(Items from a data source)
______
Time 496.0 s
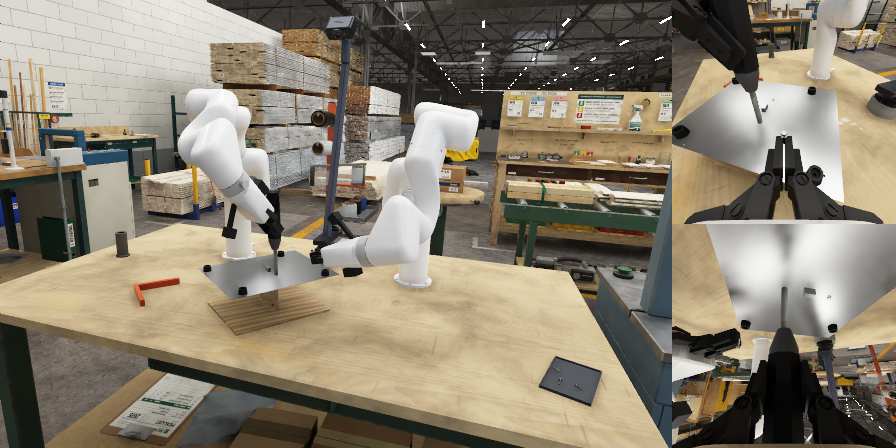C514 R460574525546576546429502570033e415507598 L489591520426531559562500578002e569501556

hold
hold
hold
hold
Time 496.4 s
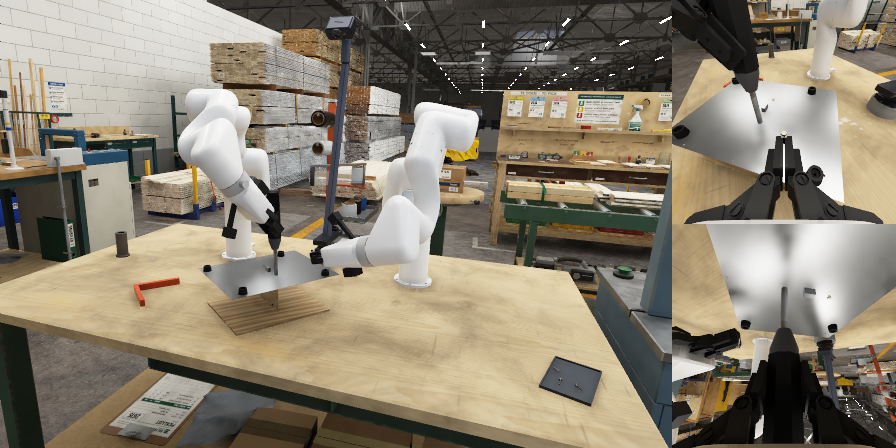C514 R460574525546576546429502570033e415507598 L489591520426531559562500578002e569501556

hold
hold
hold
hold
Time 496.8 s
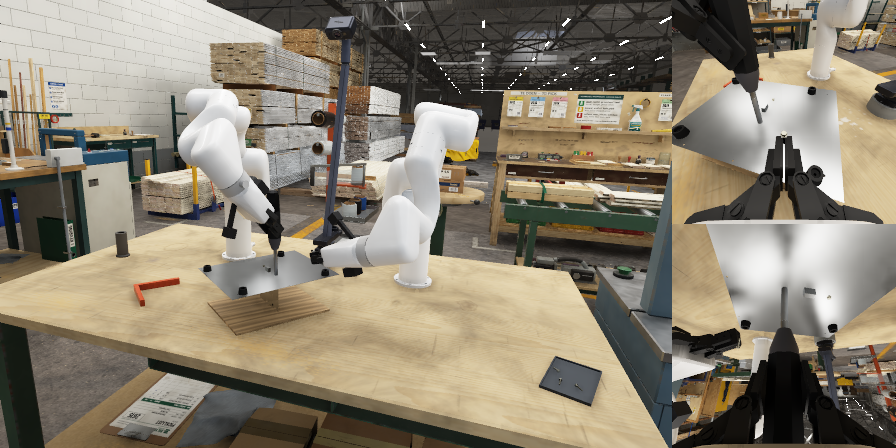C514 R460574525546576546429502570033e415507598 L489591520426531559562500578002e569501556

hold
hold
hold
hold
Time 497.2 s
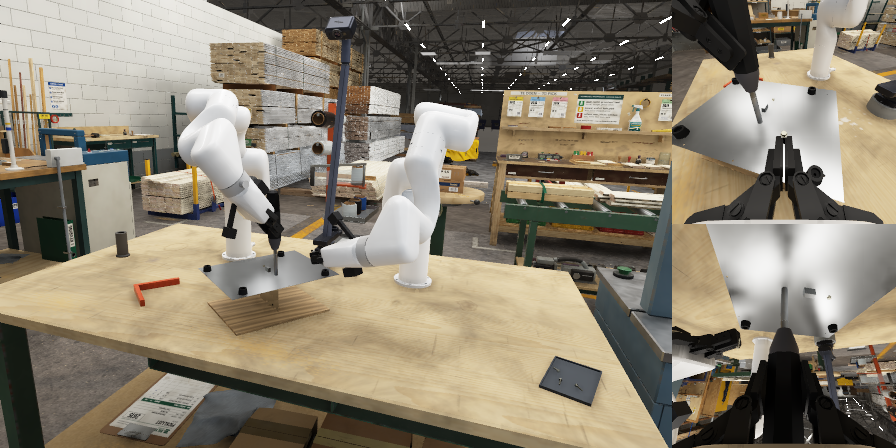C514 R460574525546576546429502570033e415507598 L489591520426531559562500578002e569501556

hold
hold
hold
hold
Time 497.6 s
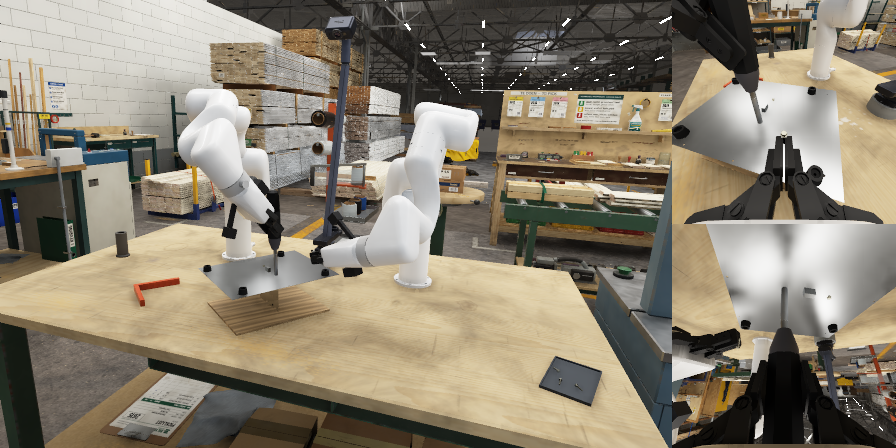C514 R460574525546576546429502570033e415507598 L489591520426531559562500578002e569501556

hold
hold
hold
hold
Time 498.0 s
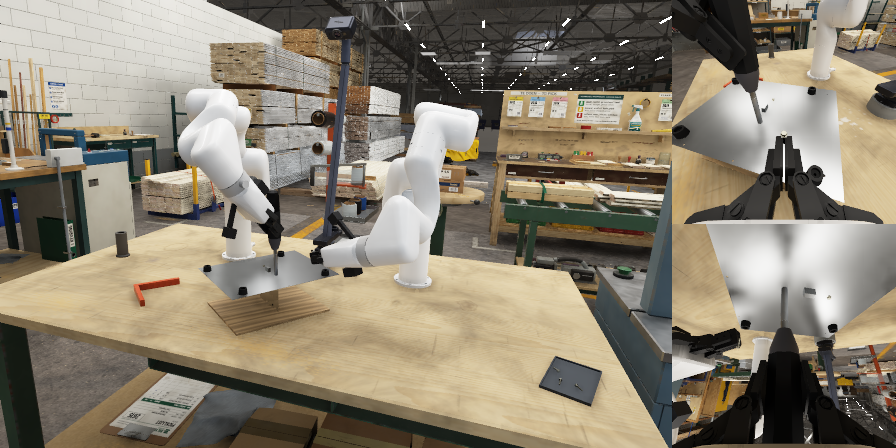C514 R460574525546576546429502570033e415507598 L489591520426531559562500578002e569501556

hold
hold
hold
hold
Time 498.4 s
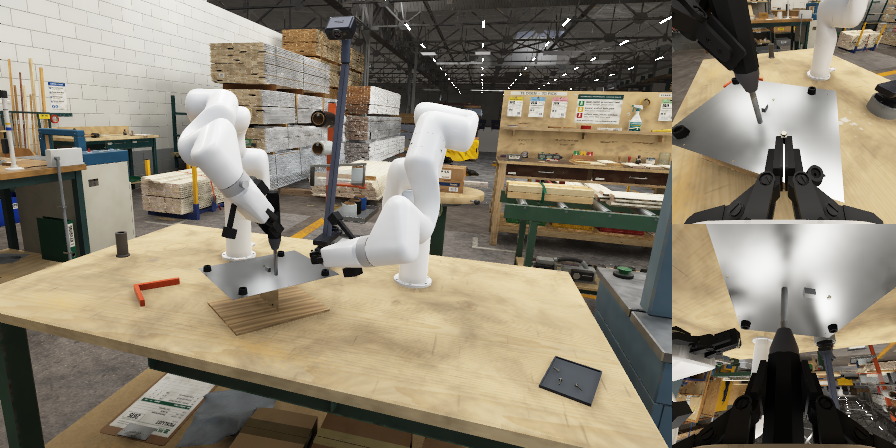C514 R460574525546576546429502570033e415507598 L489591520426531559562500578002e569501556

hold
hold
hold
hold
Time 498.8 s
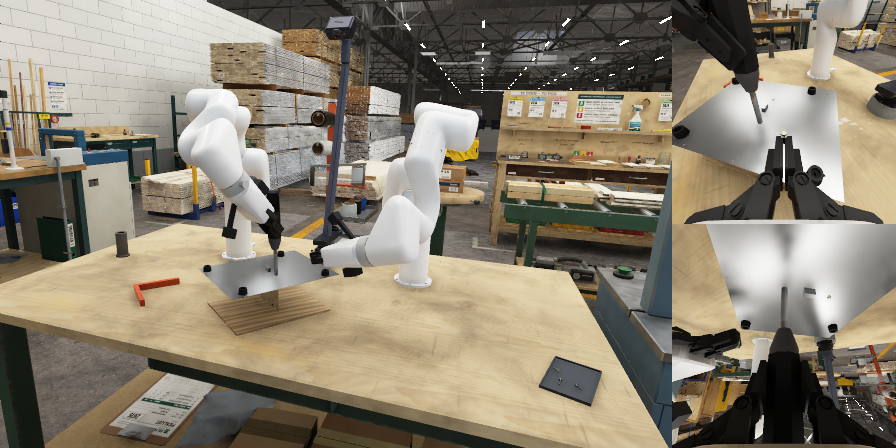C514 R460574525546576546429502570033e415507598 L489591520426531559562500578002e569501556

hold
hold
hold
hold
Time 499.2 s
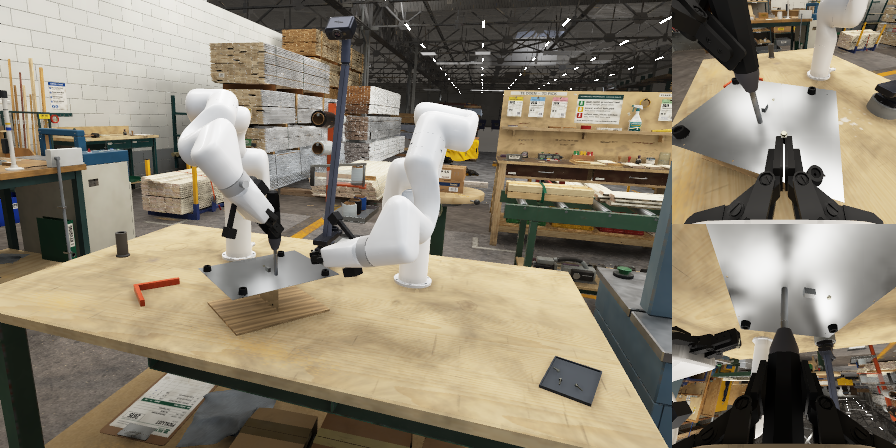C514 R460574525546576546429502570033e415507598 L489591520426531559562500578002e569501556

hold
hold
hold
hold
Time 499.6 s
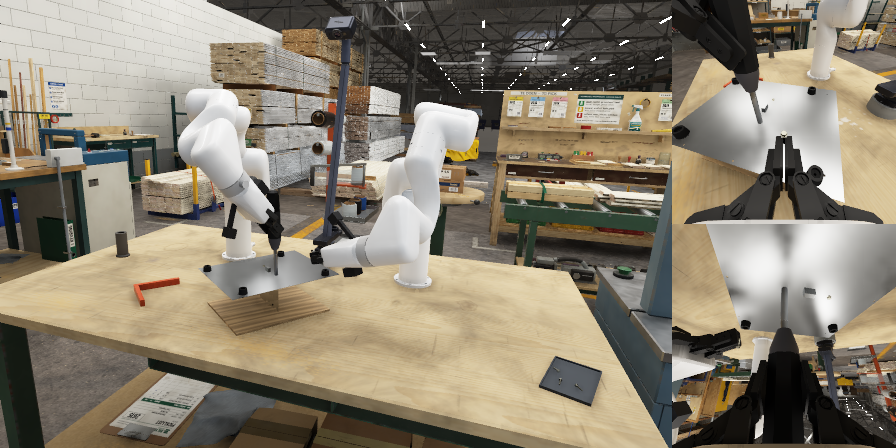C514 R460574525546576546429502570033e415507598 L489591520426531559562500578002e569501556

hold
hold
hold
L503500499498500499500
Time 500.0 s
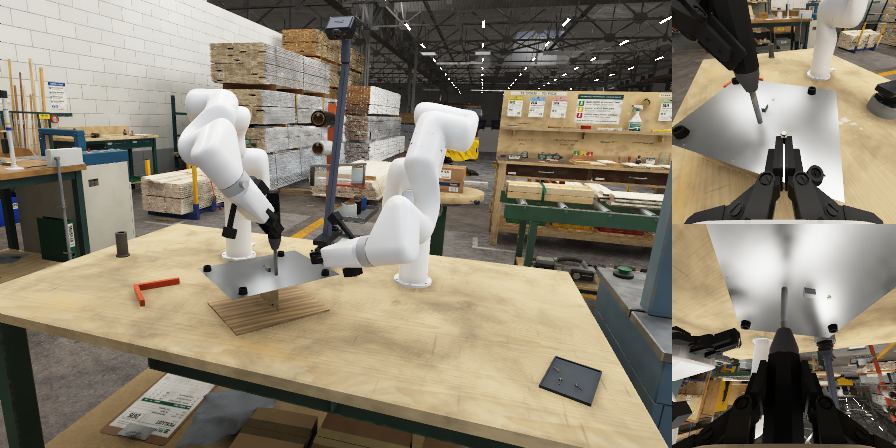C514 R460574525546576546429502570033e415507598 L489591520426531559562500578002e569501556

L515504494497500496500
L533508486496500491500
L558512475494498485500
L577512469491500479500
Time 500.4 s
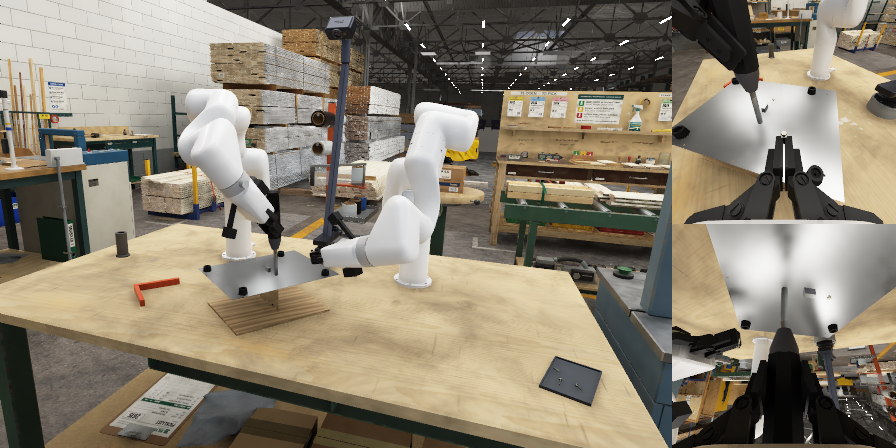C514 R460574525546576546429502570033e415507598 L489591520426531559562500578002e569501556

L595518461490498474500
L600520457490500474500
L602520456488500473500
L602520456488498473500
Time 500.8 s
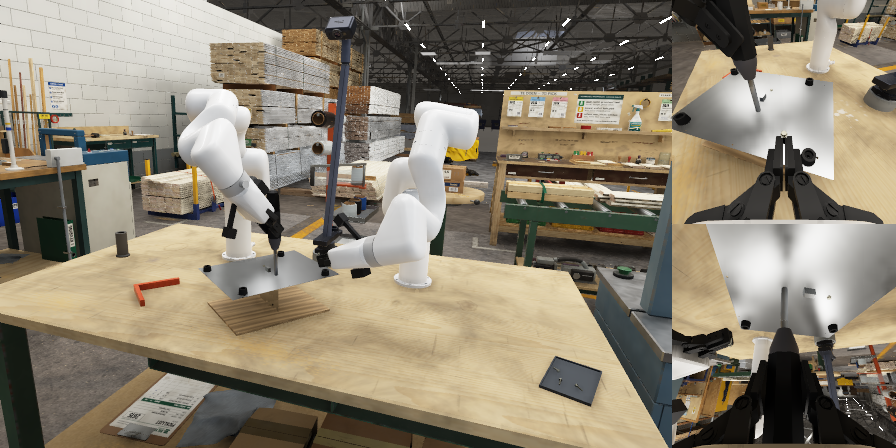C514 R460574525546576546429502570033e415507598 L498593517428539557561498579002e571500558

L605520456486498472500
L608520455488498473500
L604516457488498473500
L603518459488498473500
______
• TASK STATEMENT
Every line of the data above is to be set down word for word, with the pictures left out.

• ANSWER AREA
Time 496.0 s
C514 R460574525546576546429502570033e415507598 L489591520426531559562500578002e569501556

hold
hold
hold
hold
Time 496.4 s
C514 R460574525546576546429502570033e415507598 L489591520426531559562500578002e569501556

hold
hold
hold
hold
Time 496.8 s
C514 R460574525546576546429502570033e415507598 L489591520426531559562500578002e569501556

hold
hold
hold
hold
Time 497.2 s
C514 R460574525546576546429502570033e415507598 L489591520426531559562500578002e569501556

hold
hold
hold
hold
Time 497.6 s
C514 R460574525546576546429502570033e415507598 L489591520426531559562500578002e569501556

hold
hold
hold
hold
Time 498.0 s
C514 R460574525546576546429502570033e415507598 L489591520426531559562500578002e569501556

hold
hold
hold
hold
Time 498.4 s
C514 R460574525546576546429502570033e415507598 L489591520426531559562500578002e569501556

hold
hold
hold
hold
Time 498.8 s
C514 R460574525546576546429502570033e415507598 L489591520426531559562500578002e569501556

hold
hold
hold
hold
Time 499.2 s
C514 R460574525546576546429502570033e415507598 L489591520426531559562500578002e569501556

hold
hold
hold
hold
Time 499.6 s
C514 R460574525546576546429502570033e415507598 L489591520426531559562500578002e569501556

hold
hold
hold
L503500499498500499500
Time 500.0 s
C514 R460574525546576546429502570033e415507598 L489591520426531559562500578002e569501556

L515504494497500496500
L533508486496500491500
L558512475494498485500
L577512469491500479500
Time 500.4 s
C514 R460574525546576546429502570033e415507598 L489591520426531559562500578002e569501556

L595518461490498474500
L600520457490500474500
L602520456488500473500
L602520456488498473500
Time 500.8 s
C514 R460574525546576546429502570033e415507598 L498593517428539557561498579002e571500558

L605520456486498472500
L608520455488498473500
L604516457488498473500
L603518459488498473500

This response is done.